This simple step-by-step guide will explain how to use your circular polisher to remove paint imperfections and rapidly improve the quality of your finish. Keep in mind, circular polishers are recommended only for professional detailers or experienced hobbyists due the increased risk of PAINT BURN. If you are inexperienced with machine polishing, start with a dual action polisher and become familiar with the process. Once you become comfortable, graduate to the circular polisher.
What is a circular polisher?
A circular polisher, is sometimes referred to as a rotary or high-speed polisher. It’s called “circular” or rotary because the head spins on one axis. It spins typically from 600-3000 RPMs. This single motion allows a circular polisher to level the clear coat that surrounds a scratch so that the scratch’s “edges” disappear. Professionals who want to completely remove a deep scratch must use a circular polisher.

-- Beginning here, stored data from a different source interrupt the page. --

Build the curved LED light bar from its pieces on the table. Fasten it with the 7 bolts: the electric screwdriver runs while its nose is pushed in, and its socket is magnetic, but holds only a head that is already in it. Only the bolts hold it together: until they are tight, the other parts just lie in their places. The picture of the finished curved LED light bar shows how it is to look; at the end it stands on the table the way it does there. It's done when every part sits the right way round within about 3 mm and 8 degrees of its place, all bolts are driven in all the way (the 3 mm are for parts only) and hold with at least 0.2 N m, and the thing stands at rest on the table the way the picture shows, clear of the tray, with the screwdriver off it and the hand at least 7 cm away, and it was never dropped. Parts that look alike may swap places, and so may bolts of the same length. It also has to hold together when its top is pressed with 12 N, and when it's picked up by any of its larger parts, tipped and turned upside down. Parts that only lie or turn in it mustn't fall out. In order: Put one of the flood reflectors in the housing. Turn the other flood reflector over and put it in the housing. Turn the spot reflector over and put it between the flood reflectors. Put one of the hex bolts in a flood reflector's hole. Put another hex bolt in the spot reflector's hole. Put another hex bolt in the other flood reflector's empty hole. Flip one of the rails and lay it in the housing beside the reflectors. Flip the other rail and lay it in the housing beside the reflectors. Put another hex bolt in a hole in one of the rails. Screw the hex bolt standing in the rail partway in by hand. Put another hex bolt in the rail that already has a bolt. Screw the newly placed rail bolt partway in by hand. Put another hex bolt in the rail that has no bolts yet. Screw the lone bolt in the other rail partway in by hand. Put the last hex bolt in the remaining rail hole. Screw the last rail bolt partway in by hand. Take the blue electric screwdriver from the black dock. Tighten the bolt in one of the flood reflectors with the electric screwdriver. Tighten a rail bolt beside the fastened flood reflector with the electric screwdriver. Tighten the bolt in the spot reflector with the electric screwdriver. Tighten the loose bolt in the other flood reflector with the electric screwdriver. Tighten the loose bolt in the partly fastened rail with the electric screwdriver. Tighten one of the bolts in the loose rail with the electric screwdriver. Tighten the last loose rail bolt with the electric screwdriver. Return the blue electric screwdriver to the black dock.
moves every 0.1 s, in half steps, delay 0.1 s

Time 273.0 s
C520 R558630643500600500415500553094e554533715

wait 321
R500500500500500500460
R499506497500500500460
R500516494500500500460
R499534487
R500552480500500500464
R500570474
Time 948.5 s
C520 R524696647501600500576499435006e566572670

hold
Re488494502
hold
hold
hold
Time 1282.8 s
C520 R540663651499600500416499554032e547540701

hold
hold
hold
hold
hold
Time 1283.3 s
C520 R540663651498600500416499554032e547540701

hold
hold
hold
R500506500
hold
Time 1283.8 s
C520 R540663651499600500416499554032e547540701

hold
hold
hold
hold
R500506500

The heat is on! Circular polishers get much hotter than dual action polishers because the pad is spinning at a high speed. You MUST keep a circular polisher moving at all times so this heat doesn’t concentrate on one spot. It will burn through the paint in seconds.
You can minimize the risk by practicing on scrap car panels before you attempt any work on your own vehicle. You can pick up old parts at your local junk yard for a fee, but it’s definitely cheaper than repainting your vehicle!
So you may understand the thickness of clear coat, think of the cellophane wrapper on a pack of cigarettes. Remove it and press the two sides together. This thickness represents the depth of clear coat that protects your pigment layer. The outer surface of the clearcoat is the “hardest” and “densest” and is impregnated with the critical UV protection. This surface, assaulted by bugs, bird droppings and acid rain gets worn away revealing the softer underlying clearcoat which provides less resilience and protection.
The Paint Facts - Typical Industry Paint Thickness Specs.
E-Coat 1.3 mil - Electrocoat is an anticorrosion coat applied to both sides of the steel to prevent corrosion (rust).
Surface Primer 0.7 mil - Initial protection layer with texture to assist the pigment layer in bonding to the metal beneath.
Base Coat 0.6 mil The basecoat is usually 0.5 to 1 mil thick (1,000 mils equal one inch).
Clear Coat 1.9 mil - The clearcoat provides gloss for that "wet look," plus physical protection from the elements, including ultraviolet rays. The clear coat is usually between 1.5 and 2 mils thick.
Keep the speed slow. Use your circular polisher at its slowest speed setting. This means typically between 1000 and 1200 RPM. Unless you’re planning on refinishing a vehicle, there’s no need to ever exceed 1500 RPM.
Another equally critical factor in preventing PAINT BURN is keeping the polisher in constant motion to reduce the build up of heat. Heat build up is especially critical toward edges and corners where the paint is thinnest. It is less problematic in the center of large panels.
Work the pad perfectly flat against the paint or with the back of the pad tilted slightly upward to avoid dragging it on the paint.
This guide will give you a good start, but you will develop your own techniques as you become more comfortable with the machine.
What problems can a circular polisher correct?
A circular polisher can remove almost any scratches or swirls and most oxidation, as long as they do not penetrate beneath the clear coat. A good way of assessing a scratch is to run your fingernail over it. If your fingernail catches in the scratch, it generally means it is too deep to be removed without professional help. Scratches and swirls that extend through to the color coat will require repainting or a touch-up at the very least. Do not attempt to remove these scratches because you can remove the entire clear coat, resulting in paint system failure.